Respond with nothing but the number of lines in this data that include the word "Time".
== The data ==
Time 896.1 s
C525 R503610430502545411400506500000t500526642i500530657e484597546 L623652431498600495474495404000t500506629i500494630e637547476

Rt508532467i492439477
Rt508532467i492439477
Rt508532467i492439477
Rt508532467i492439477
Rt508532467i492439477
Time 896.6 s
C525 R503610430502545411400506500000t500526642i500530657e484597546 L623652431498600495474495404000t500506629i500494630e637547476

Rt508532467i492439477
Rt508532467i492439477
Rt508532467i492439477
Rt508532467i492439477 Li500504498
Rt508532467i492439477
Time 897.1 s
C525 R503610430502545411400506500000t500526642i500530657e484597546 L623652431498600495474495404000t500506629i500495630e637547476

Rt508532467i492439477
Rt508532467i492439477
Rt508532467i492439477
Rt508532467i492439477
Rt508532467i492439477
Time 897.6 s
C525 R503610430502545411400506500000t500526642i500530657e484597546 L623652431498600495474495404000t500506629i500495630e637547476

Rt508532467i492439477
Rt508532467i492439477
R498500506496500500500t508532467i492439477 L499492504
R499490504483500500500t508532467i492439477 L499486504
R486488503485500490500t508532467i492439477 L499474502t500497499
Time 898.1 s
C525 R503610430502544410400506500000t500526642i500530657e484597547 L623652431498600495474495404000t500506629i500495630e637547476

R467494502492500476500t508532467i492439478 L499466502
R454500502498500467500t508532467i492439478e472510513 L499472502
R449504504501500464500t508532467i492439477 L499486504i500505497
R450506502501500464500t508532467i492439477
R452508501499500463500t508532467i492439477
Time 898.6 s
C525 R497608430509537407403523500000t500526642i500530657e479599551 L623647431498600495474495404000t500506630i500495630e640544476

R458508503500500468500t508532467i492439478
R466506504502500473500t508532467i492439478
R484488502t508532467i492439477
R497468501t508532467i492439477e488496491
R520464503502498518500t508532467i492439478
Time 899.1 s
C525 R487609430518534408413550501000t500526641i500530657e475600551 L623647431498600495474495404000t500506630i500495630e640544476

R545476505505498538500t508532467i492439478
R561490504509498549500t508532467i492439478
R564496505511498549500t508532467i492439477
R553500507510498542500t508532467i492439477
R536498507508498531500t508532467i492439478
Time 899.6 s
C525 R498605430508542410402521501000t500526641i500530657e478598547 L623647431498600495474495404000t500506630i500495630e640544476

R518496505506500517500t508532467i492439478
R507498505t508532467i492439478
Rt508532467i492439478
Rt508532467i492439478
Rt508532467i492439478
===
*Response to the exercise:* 8